Nei post dei soldati emergono talvolta volontà di vendetta per gli attacchi del 7 ottobre («Distruggiamo la città degli assassini»), la convinzione che ogni mezzo sia giustificato («Ogni casa, ogni scuola, ogni chiesa è stata usata per fini terroristici»), motivazioni religiose («Celebriamo lo shabbat», cioè il giorno sacro per le persone di religione ebraica, il sabato) e un generale compiacimento, sottolineato da brindisi, battute e sorrisi durante le esplosioni. Il capitano del battaglione di cui Bellingcat riporta il diario il 28 dicembre ha scritto: «Abbiamo sviluppato una dipendenza dalle esplosioni».
Da un punto di vista militare la distruzione totale di interi quartieri potrebbe avere la funzione di evitare che gli edifici di superficie nascondano ingressi dei tunnel o infrastrutture utilizzabili da Hamas. In molti casi però le case, le scuole e le moschee fatte esplodere erano totalmente vuote, già perlustrate e in parte già danneggiate.
Utilizzando le immagini satellitari, organismi di indagine indipendenti hanno stimato che oltre il 50 per cento degli edifici di Gaza sia stato distrutto o danneggiato: si tratta di oltre 70.000 abitazioni. Al momento gli sfollati nella Striscia sono 1,7 milioni, su una popolazione totale di 2,1 milioni: la stragrande maggioranza è quindi rimasta senza casa.

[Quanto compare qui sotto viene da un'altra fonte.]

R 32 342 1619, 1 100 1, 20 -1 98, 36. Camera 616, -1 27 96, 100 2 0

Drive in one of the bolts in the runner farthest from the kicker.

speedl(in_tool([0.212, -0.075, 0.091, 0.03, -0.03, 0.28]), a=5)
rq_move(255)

La diffusa e indiscriminata distruzione di infrastrutture nella Striscia di Gaza è un possibile crimine di guerra, secondo molti osservatori internazionali. Il professor Balakrishnan Rajagopal, relatore speciale delle Nazioni Unite per il diritto a un alloggio adeguato e professore di diritto e sviluppo presso il Massachusetts Institute of Technology, ha sostenuto che rientrerebbe nella casistica “volontà di rendere un luogo inabitabile”, indicata appunto fra i crimini di guerra. L’ONU ha definito la distruzione sistematica delle abitazioni dei palestinesi “domicidio”. Per l’ampiezza dei danni alle infrastrutture, per i palestinesi sarà molto difficile tornare ad abitare nel nord di Gaza, anche dopo la fine della guerra.